Monday, July 24, 2017

Disgusting Queensland police show no regard for the law



<i>They hate it that they don't have a total monopoly on gun ownership</i>

FOR a Justice of the Peace, Gympie gun dealer Ron Owen has had a lot of run-ins with the police. This month he further increased his lead over all rivals for the self anointed title, "most charged innocent man in Queensland." Claiming to have faced more than 2850 charges, he says he has beaten them all.

The Gympie Times reports that on Thursday Ron Owen revealed that he had now received one more vindication, when police withdrew an assault charge involving a person Mr Owen claimed was lawfully removed from his McMahon Rd gun shop.

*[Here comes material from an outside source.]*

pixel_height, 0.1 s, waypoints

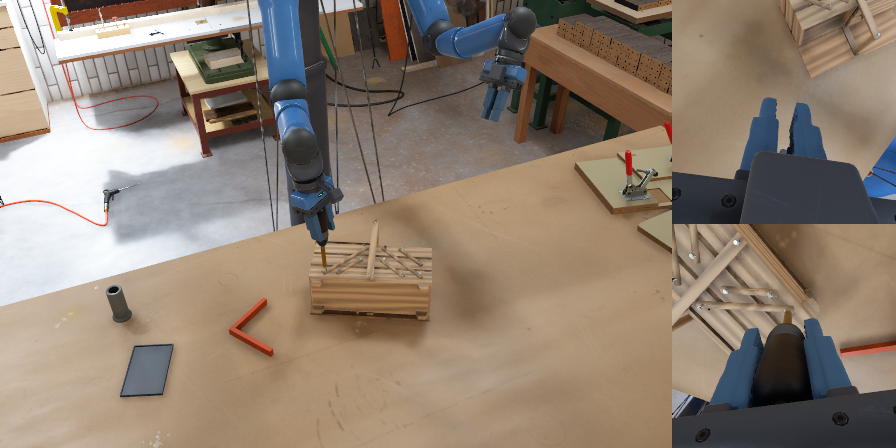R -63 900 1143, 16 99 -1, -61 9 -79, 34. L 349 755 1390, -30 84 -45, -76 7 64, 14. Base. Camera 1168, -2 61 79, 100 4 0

The defence was that he acted lawfully, but that police did not when an officer seized the shop’s CCTV footage.

Mr Owen says the would-be customer had become agitated at the time staff took to finalise a eight-month old lay-by, so much so that Mr Owen refunded payments, rather than take responsibility for arming him. Yesterday Mr Owen said police wrote to him this week, saying the charge had been withdrawn.

But Mr Owen insists it is not a case of him beating the law. It has always been, he says, a case of the law protecting the citizen against sometimes mistaken agents of the state.

Some of his trouble started years ago, when he published a recipe for black powder, something which he says could also be found in the Encyclopaedia Britannica.

Then came the gun de-activation case, in which he was charged with de-activating guns other than by approved methods.

He made history (and The Gympie Times front page) by re-activating an approved replica in less than 15 minutes, at the bar table of the Gympie Magistrates Court, armed only with a screwdriver and pliers. The witness forced to acknowledge his point was the head of police Ballistics.

"I would have done it quicker if I’d remembered to put the firing pin back in the first time," Mr Owen said later. "And did you notice I didn’t use the pliers?"

Then came the gun buyback in which he proved, using data from police computers (purchased second hand at a police auction), that he was being paid less than anyone else for "millions of dollars worth of gun parts."

An attempt was once also made to cancel his gun dealer’s licence.

Once, after civil action in which police were ordered to pay costs, he says he had to take further action to force payment. At one point he and his family were offered witness protection by the then Criminal Justice Commission.

He refused, because it would have silenced him.

He wonders how many others, without such generous legal support, have suffered serious injustice.